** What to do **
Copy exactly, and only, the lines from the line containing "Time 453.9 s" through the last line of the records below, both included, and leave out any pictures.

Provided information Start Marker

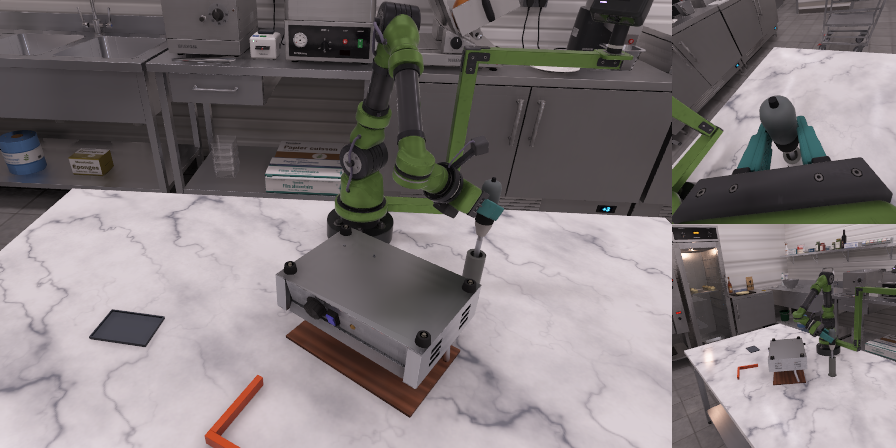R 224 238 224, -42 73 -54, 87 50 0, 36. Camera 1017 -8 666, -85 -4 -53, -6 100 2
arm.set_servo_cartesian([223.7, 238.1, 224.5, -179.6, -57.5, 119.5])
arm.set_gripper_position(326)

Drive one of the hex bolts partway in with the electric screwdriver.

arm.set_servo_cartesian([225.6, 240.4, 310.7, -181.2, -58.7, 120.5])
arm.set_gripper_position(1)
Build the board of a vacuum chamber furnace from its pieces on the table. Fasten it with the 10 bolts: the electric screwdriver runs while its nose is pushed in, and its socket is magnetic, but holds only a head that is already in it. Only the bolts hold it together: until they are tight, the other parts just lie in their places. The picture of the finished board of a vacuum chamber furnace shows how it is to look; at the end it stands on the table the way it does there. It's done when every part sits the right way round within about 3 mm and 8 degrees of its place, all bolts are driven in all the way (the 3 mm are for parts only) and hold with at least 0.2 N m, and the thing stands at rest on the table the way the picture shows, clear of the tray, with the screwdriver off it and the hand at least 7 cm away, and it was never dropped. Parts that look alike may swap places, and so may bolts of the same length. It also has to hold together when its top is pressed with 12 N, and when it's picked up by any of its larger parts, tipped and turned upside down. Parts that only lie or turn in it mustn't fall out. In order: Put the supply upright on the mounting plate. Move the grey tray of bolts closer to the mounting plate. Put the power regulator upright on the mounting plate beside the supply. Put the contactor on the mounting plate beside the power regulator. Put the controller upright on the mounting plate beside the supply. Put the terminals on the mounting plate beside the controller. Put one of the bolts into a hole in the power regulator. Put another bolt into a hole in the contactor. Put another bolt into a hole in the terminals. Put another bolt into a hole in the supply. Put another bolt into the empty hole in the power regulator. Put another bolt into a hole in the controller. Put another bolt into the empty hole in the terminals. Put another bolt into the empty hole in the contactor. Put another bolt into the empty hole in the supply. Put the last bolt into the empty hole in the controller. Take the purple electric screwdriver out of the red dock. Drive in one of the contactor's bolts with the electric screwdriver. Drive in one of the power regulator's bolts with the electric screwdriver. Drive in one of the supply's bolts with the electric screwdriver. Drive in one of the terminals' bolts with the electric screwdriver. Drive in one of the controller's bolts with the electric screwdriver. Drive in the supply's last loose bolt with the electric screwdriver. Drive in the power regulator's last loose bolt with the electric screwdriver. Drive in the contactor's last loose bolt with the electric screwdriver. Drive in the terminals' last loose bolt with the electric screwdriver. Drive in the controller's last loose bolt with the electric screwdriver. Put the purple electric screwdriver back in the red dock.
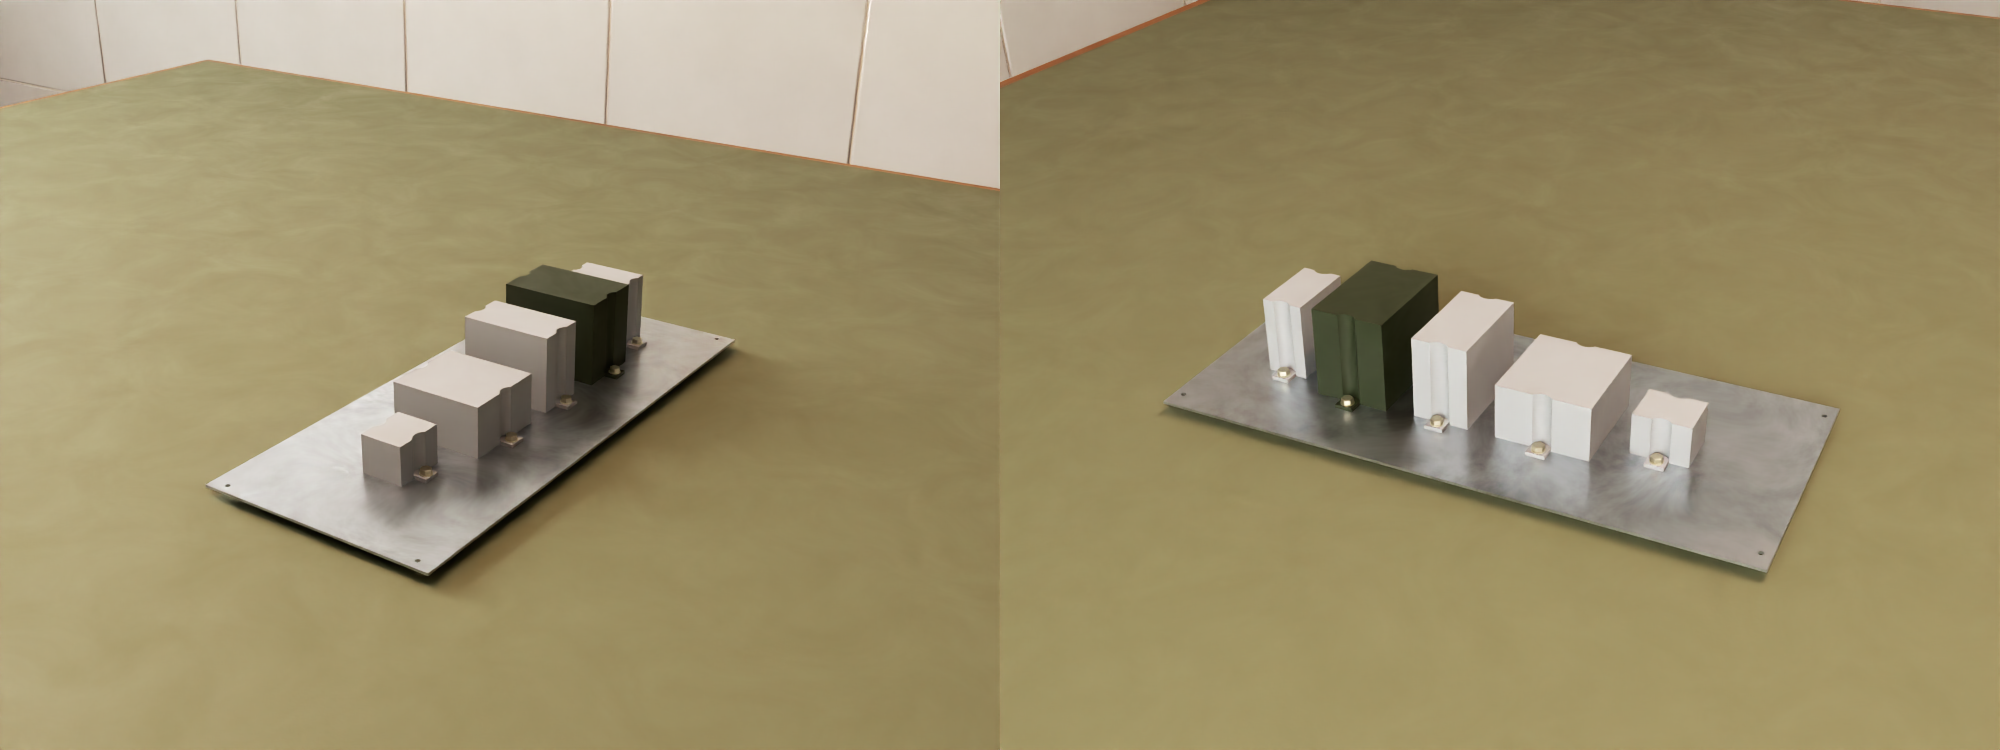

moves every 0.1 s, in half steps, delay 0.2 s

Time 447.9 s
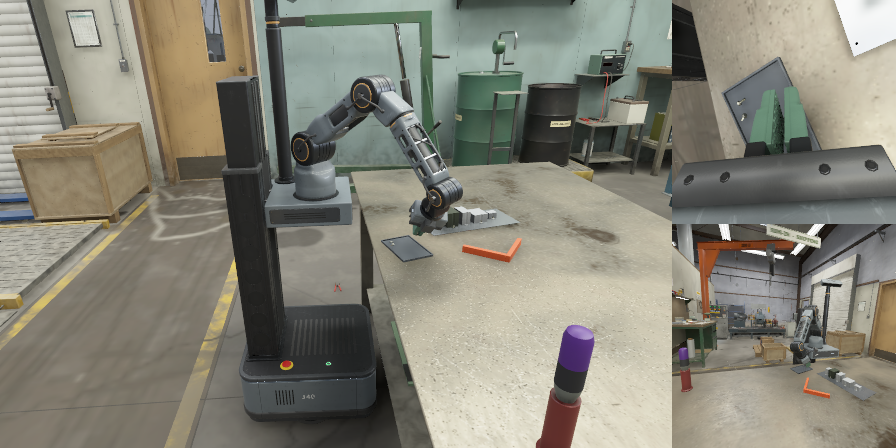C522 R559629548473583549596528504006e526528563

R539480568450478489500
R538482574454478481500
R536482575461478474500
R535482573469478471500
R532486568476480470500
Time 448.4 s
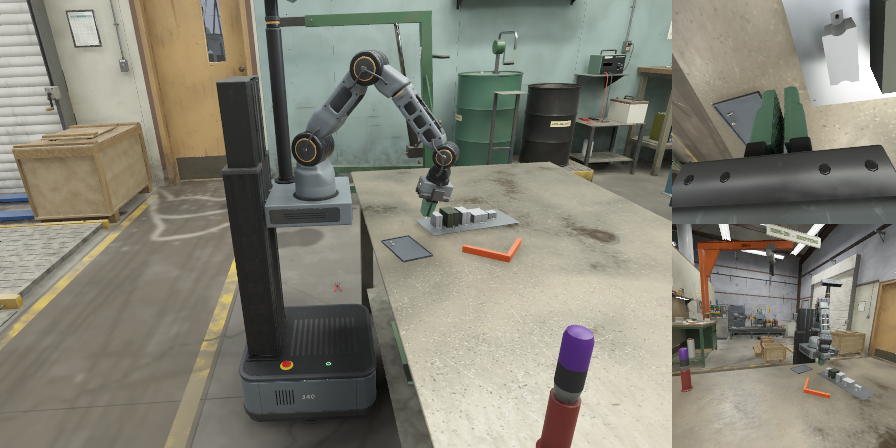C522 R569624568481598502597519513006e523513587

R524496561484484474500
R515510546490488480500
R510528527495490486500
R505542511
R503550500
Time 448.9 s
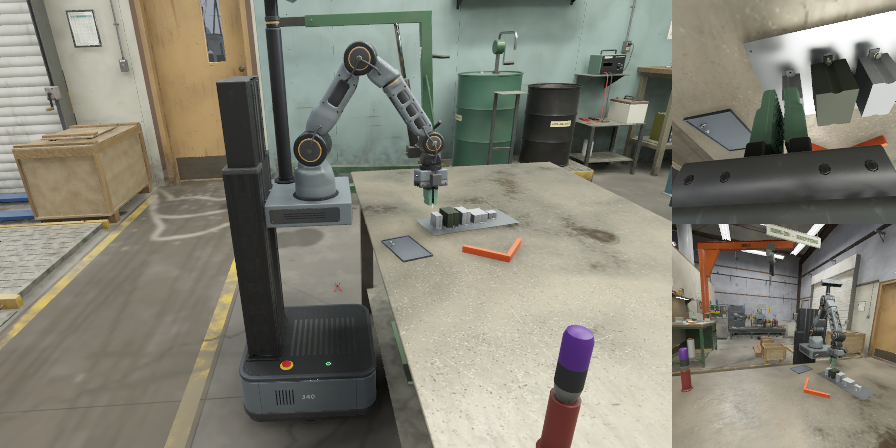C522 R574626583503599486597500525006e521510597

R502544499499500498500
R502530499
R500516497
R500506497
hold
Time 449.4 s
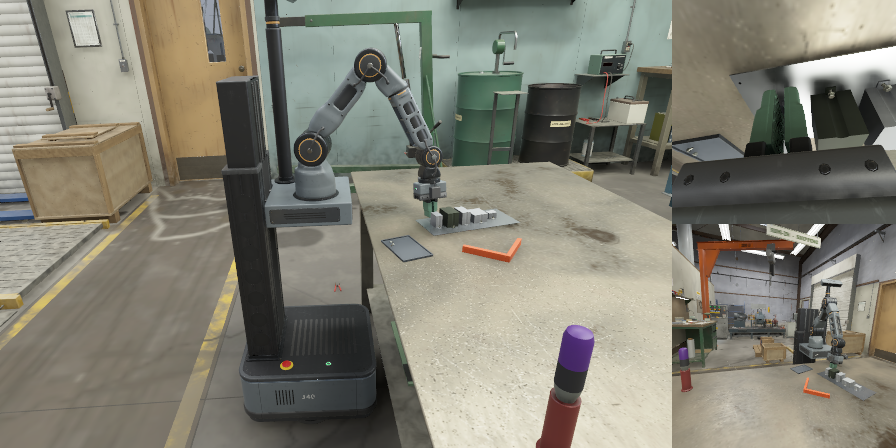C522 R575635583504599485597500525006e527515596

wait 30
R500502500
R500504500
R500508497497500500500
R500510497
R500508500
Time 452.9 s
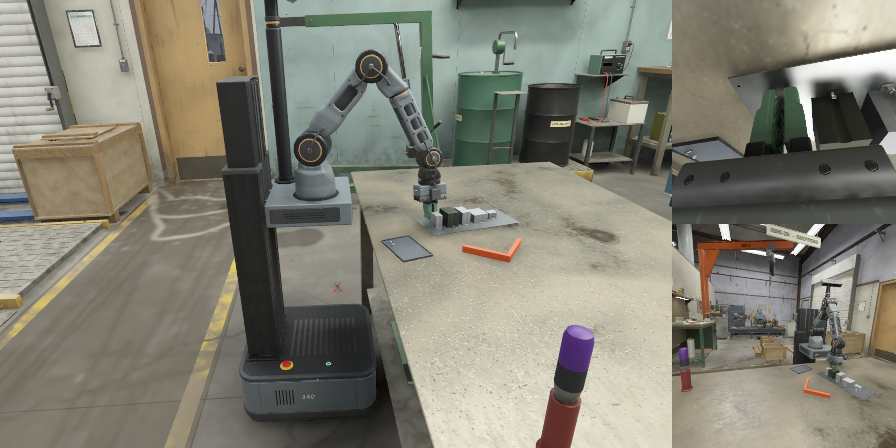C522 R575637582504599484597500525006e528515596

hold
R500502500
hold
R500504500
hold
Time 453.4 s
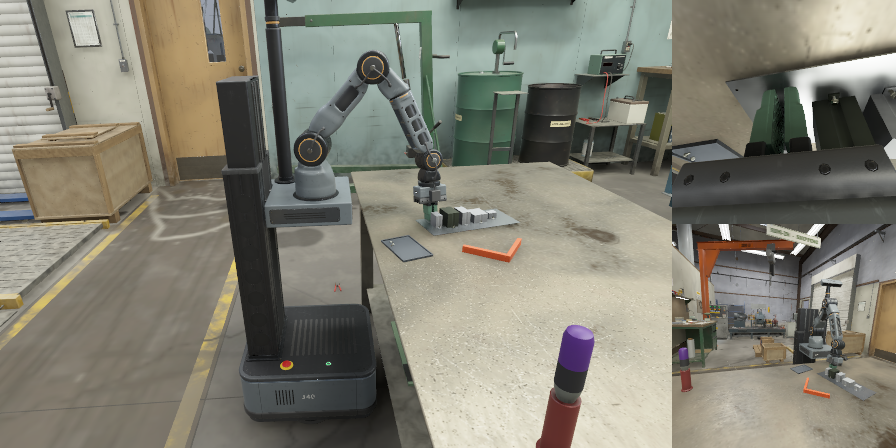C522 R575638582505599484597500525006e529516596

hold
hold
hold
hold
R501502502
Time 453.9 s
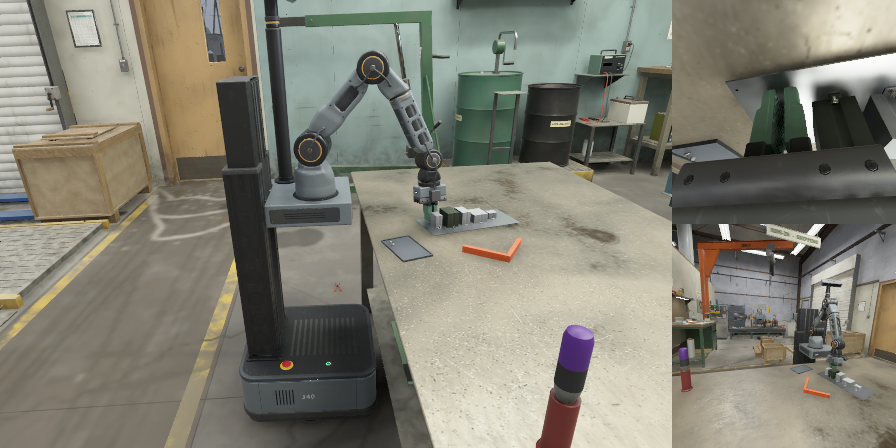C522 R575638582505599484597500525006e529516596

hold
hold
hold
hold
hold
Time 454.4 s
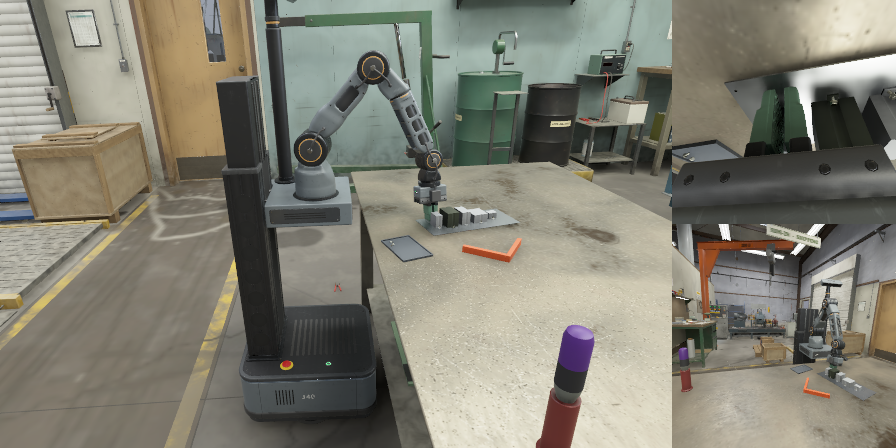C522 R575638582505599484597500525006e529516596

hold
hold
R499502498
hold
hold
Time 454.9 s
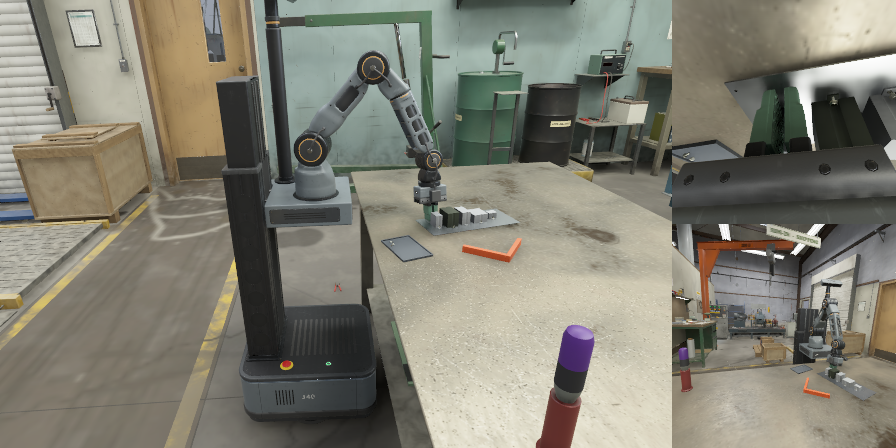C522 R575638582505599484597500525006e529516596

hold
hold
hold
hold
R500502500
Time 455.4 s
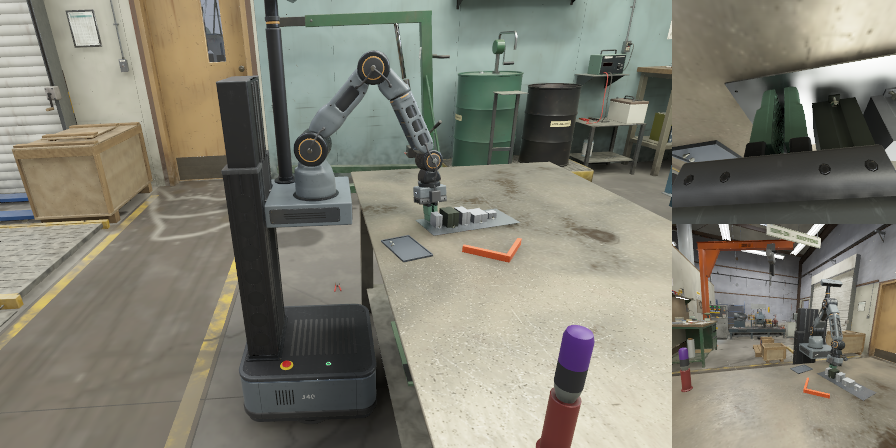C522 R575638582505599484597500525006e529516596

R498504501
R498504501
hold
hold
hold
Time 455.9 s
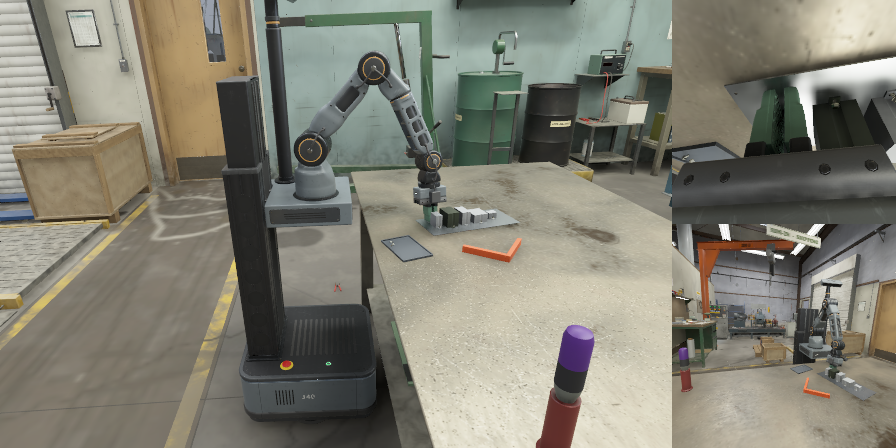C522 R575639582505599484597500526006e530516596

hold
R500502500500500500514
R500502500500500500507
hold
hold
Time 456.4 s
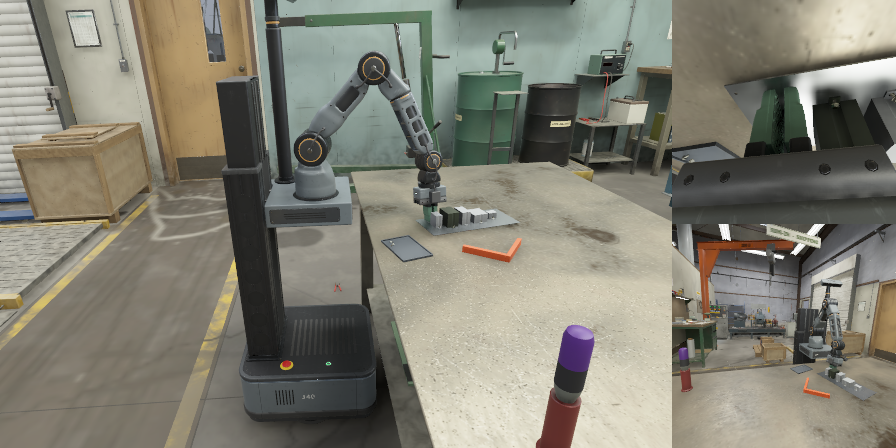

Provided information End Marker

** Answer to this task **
Time 453.9 s
C522 R575638582505599484597500525006e529516596

hold
hold
hold
hold
hold
Time 454.4 s
C522 R575638582505599484597500525006e529516596

hold
hold
R499502498
hold
hold
Time 454.9 s
C522 R575638582505599484597500525006e529516596

hold
hold
hold
hold
R500502500
Time 455.4 s
C522 R575638582505599484597500525006e529516596

R498504501
R498504501
hold
hold
hold
Time 455.9 s
C522 R575639582505599484597500526006e530516596

hold
R500502500500500500514
R500502500500500500507
hold
hold
Time 456.4 s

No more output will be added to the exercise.